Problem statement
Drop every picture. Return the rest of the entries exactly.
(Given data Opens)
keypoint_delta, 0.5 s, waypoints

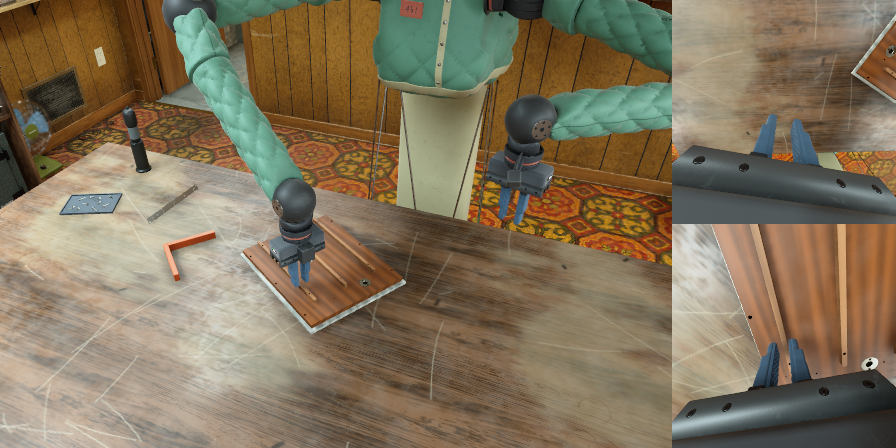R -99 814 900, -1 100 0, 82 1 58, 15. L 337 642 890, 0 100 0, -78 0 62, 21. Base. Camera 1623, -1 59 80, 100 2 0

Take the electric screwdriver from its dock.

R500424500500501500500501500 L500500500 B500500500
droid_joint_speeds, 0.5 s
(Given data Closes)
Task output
keypoint_delta, 0.5 s, waypoints

R -99 814 900, -1 100 0, 82 1 58, 15. L 337 642 890, 0 100 0, -78 0 62, 21. Base. Camera 1623, -1 59 80, 100 2 0

Take the electric screwdriver from its dock.

R500424500500501500500501500 L500500500 B500500500
droid_joint_speeds, 0.5 s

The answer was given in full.